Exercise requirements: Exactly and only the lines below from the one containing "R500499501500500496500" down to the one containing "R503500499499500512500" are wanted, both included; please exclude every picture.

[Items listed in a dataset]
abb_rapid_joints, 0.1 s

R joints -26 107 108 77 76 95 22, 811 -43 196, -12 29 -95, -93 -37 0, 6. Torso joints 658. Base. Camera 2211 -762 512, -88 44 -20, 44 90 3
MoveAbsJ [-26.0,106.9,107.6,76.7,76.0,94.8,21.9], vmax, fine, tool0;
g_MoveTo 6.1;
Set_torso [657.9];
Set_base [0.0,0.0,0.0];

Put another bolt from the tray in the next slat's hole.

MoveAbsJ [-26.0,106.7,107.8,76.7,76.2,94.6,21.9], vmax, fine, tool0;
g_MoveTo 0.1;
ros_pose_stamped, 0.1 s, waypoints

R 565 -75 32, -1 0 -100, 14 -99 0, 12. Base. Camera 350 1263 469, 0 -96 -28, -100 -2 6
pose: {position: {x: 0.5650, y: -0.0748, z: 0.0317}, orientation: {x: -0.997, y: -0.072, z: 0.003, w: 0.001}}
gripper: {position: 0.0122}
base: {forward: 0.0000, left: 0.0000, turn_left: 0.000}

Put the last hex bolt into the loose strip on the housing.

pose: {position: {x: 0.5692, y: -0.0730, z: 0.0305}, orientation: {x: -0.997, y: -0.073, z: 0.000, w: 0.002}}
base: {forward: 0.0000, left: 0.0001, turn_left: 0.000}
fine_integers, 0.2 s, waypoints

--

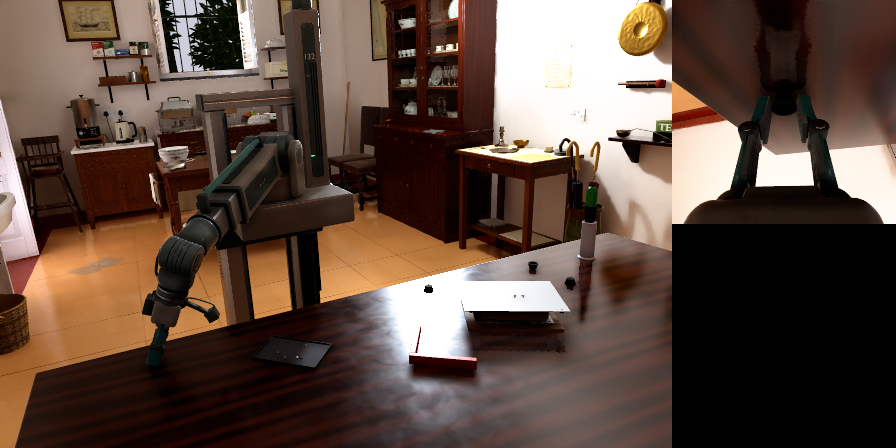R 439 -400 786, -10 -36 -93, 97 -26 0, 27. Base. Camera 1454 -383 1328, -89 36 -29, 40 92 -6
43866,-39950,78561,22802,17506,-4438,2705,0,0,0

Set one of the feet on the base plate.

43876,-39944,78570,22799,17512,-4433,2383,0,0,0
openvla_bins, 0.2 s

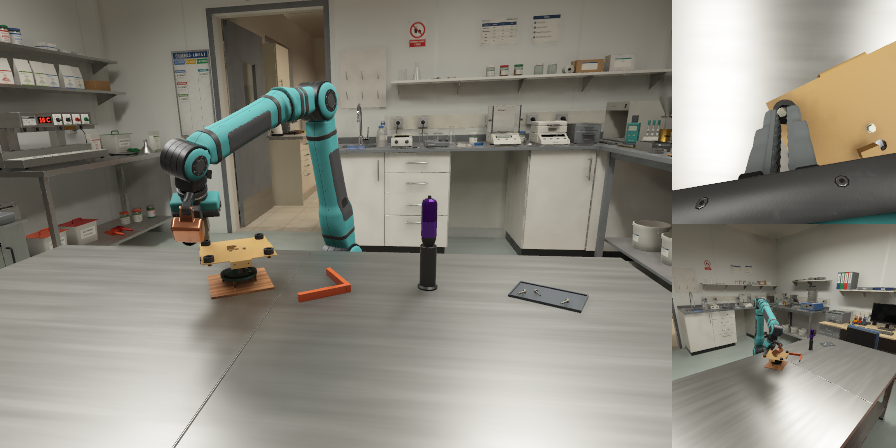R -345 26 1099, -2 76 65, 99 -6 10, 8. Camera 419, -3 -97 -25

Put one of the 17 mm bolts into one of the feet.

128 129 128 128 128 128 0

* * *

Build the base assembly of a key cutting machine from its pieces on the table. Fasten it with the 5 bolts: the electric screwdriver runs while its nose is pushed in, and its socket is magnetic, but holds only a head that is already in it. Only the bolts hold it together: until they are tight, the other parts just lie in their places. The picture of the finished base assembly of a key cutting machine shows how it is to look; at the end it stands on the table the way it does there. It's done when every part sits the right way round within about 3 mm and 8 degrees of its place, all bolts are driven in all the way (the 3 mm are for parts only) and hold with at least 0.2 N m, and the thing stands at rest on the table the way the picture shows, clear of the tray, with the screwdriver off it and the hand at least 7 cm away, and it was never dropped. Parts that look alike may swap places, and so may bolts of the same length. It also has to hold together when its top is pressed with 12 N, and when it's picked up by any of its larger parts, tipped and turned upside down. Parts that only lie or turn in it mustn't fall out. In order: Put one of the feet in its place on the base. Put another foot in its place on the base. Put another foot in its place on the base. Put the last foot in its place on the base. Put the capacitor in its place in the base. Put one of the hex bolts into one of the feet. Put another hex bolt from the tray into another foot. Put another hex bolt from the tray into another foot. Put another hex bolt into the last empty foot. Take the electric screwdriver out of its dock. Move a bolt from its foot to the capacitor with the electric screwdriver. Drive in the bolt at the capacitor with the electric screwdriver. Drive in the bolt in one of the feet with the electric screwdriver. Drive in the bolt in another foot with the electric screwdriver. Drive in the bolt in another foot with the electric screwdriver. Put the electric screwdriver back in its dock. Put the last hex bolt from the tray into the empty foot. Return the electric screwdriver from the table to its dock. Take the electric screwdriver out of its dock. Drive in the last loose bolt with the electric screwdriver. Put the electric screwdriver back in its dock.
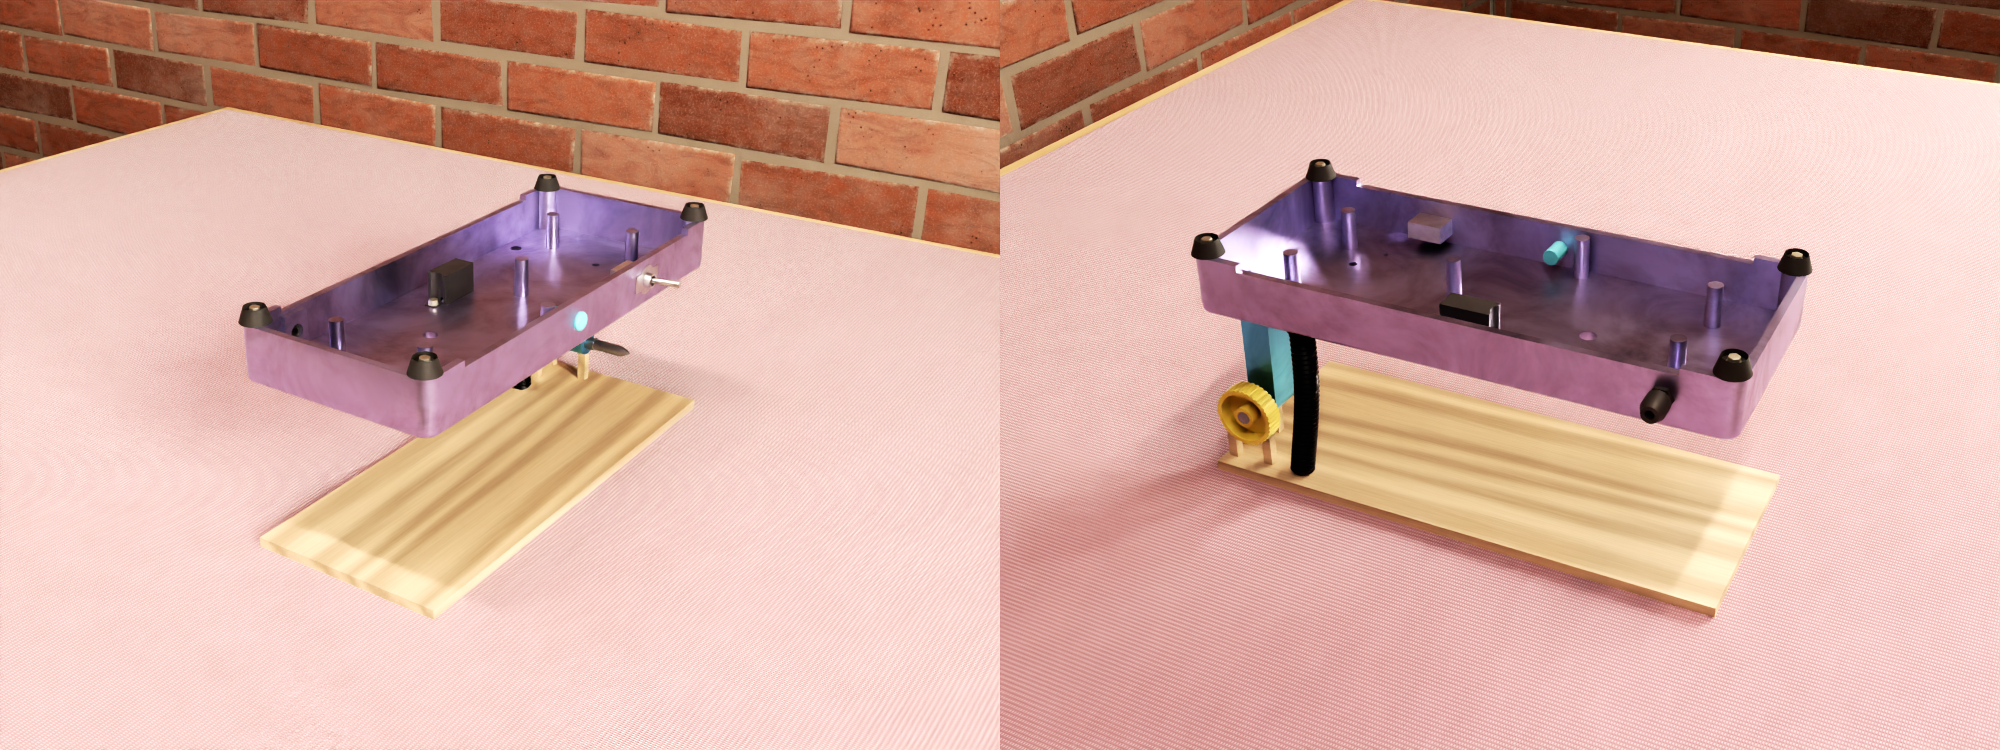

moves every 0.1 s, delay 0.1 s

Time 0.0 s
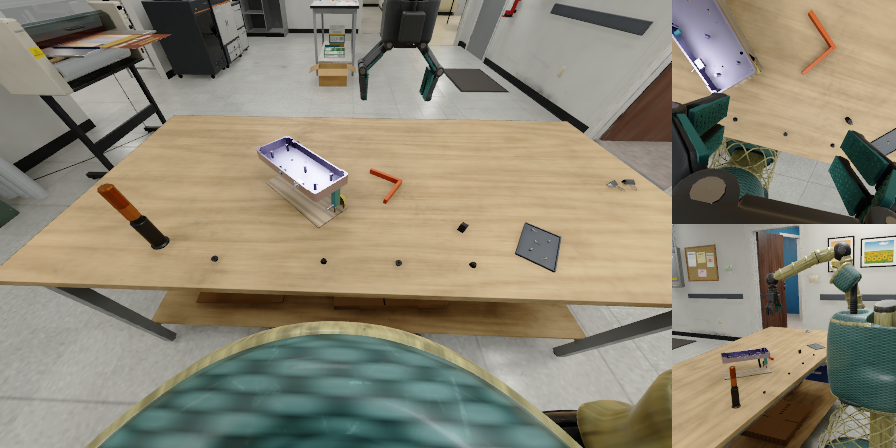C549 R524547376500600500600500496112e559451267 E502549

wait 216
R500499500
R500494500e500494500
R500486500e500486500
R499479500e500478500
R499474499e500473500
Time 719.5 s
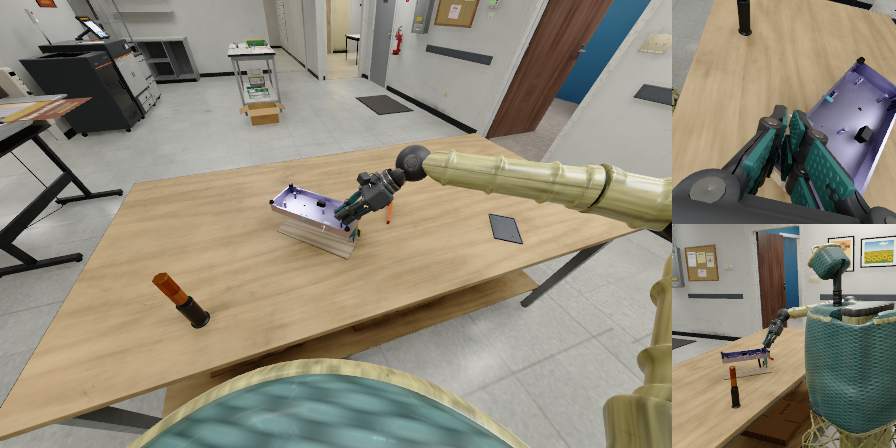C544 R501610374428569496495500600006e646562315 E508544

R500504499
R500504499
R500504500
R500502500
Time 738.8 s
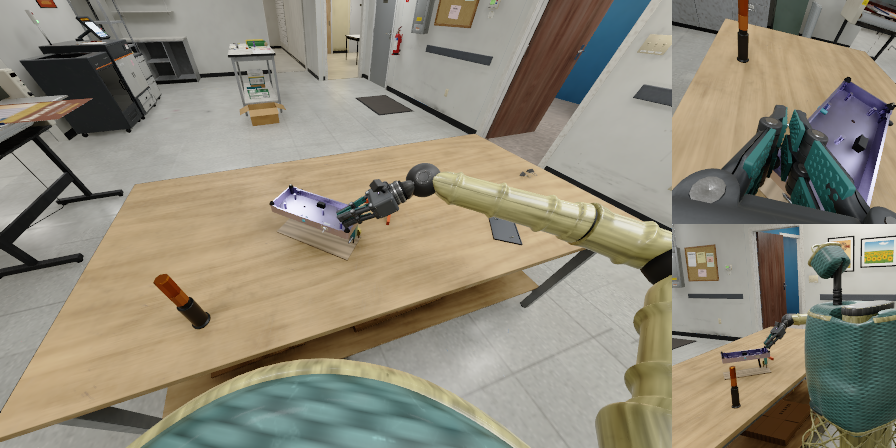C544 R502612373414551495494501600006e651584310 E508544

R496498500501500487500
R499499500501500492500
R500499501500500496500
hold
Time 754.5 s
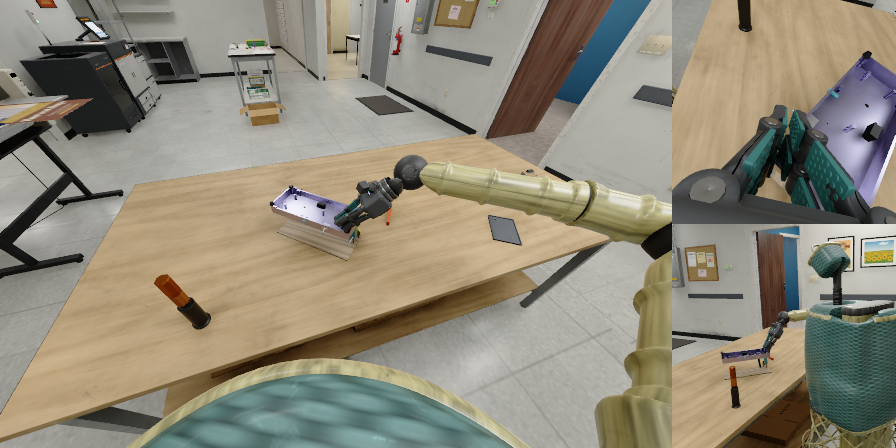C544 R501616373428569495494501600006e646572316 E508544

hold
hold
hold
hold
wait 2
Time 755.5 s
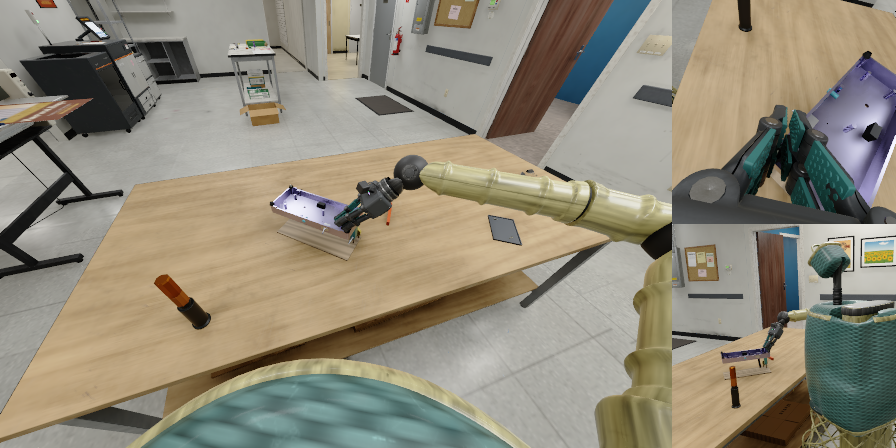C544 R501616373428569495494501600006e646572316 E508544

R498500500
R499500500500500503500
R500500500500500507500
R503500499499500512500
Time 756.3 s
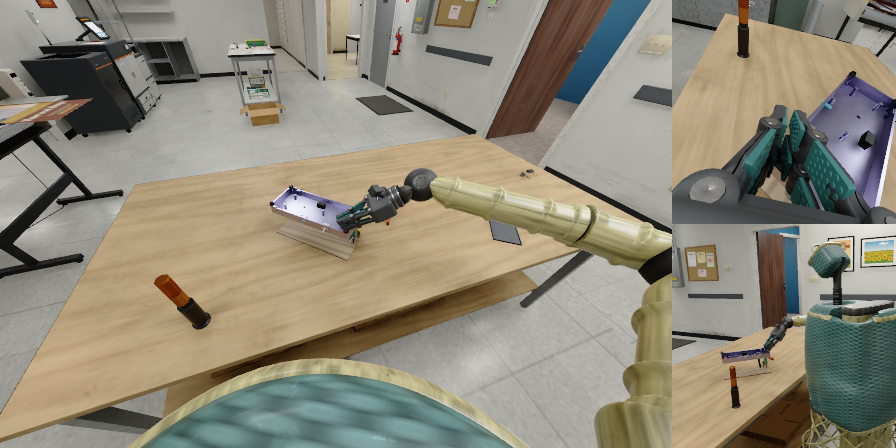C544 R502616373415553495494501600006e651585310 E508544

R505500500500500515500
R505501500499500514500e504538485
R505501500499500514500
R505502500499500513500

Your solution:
R500499501500500496500
hold
Time 754.5 s
C544 R501616373428569495494501600006e646572316 E508544

hold
hold
hold
hold
wait 2
Time 755.5 s
C544 R501616373428569495494501600006e646572316 E508544

R498500500
R499500500500500503500
R500500500500500507500
R503500499499500512500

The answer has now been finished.